A Bothell Fire Department engine visits Crystal Springs Elementary School in Bothell during the morning of March 3, 2020. According to the fire department they visited the school to obtain new master keys in case of an emergency, and it was unrelated to the recent outbreak of coronavirus in the region. (Matt M. McKnight/Crosscut)
Most school closures so far have been for cleaning. In Renton, Hazen High School was shuttered so janitors with hospital-grade disinfectant could sanitize areas frequented by a student experiencing flu symptoms after a family member was exposed to a coronavirus patient. Custodians in Marysville, Kent, Shelton and elsewhere have been called to similar work, donning masks and gloves to clean schools that might house the virus.
“People are stressed, but overall the attitude is very positive,” said David Nowotny, a school maintenance worker in Snohomish County and an officer in the union representing school support workers.
“We're well-equipped to disinfect the schools the way they need to be, fighting that unseen enemy that we're all looking for,” he continued. “These are spaces intended for community empowerment, and it's our duty, it's our honor to do our jobs to keep them clean, maintained and safe.”
Coronavirus’ capacities to spread and to kill aren’t yet clear. Until that’s better understood, Rebmann said, it’s unknown whether lengthy school closures will be common. While the virus’ fatality rate reported where the outbreak began in China compares to the 1918 “Spanish Flu” epidemic that forced widespread school closures, that rate is likely inflated.
“We’re getting our data from people who died from the disease or who were hospitalized with it,” said Rebmann, the epidemiology professor, “but it’s very likely that there were a lot more mild cases that aren’t being counted.”
Schools usually remain open during less-deadly pandemics like the 2009 outbreak, Rebmann said, and those that close usually reopen within days.
While other schools have been closed after unverified exposures, Seattle Public Schools plans to consider closure in cases where the virus’ presence has been confirmed by a lab, a district spokesperson said. Students or staff who are not ill but have had “close contact” with someone confirmed to have coronavirus will be sent home, and the school would be cleaned after-hours.
Facing the prospect of longer closures, districts are preparing to set up services that will allow education to continue and support students who rely on school for meals or other needs.

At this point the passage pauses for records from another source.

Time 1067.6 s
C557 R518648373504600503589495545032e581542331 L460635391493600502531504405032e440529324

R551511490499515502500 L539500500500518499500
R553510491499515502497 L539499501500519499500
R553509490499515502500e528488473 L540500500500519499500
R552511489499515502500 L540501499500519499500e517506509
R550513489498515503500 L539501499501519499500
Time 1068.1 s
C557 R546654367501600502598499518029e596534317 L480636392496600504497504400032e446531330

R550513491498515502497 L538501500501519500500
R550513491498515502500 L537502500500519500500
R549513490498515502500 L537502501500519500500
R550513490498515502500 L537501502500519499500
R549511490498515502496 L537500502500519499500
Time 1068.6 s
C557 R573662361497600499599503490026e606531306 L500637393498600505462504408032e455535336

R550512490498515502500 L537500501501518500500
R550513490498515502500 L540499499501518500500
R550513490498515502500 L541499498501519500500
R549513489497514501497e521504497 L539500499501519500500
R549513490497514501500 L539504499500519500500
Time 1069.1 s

About 44% of Washington’s 1.1 million students are eligible to receive free or reduced-price meals. To keep those students fed if schools close, districts are looking to recast other programs. Reid said Northshore would rely on a system it used during last winter’s “Snowpocalypse” that enabled parents to request meal deliveries. In Renton, Matheson said, administrators look to a summer program that sees meals provided at city parks and community centers.

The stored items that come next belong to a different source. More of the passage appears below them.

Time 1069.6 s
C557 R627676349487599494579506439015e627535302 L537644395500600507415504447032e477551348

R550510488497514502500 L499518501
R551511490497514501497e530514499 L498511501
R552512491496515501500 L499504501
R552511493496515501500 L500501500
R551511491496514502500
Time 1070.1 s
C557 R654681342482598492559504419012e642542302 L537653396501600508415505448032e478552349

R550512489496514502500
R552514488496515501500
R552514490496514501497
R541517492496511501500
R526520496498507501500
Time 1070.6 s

Online learning could replace classroom instruction during a lengthy closure, although Rebmann found most schools weren’t prepared to make that transition in an emergency.

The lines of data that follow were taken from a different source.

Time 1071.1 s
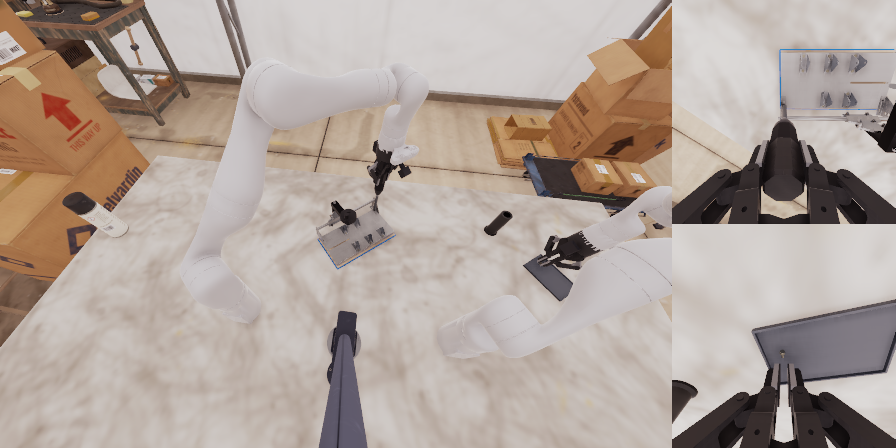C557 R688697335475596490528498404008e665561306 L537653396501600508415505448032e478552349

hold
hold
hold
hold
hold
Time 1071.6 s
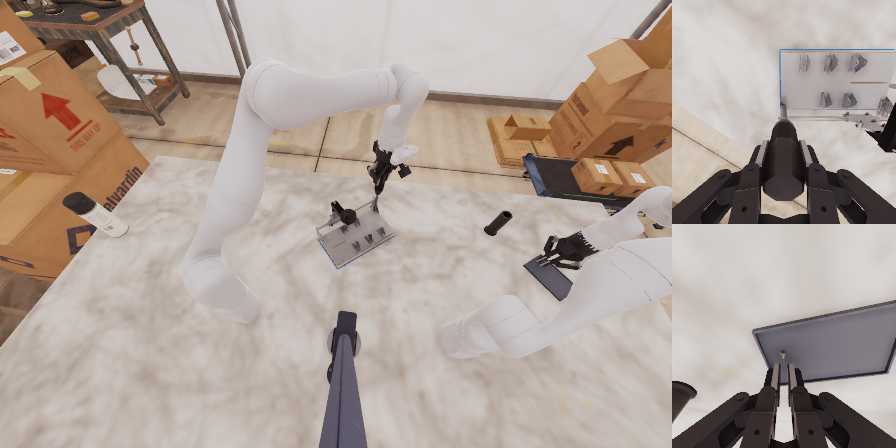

On Tuesday, Northshore teachers gathered at school gyms and libraries to shape the online education systems they will now rely on. As they did, bus drivers cleaned their vehicles and custodians sanitized hallways and handrails. Kitchen staff scrubbed and shifted stations, Reid said, to keep “little hands” off the food.
“Everybody that's working on all of those pieces feels like they're a part of a solution to keep this community healthy and safe,” the superintendent said. “When things happen, we pull together.”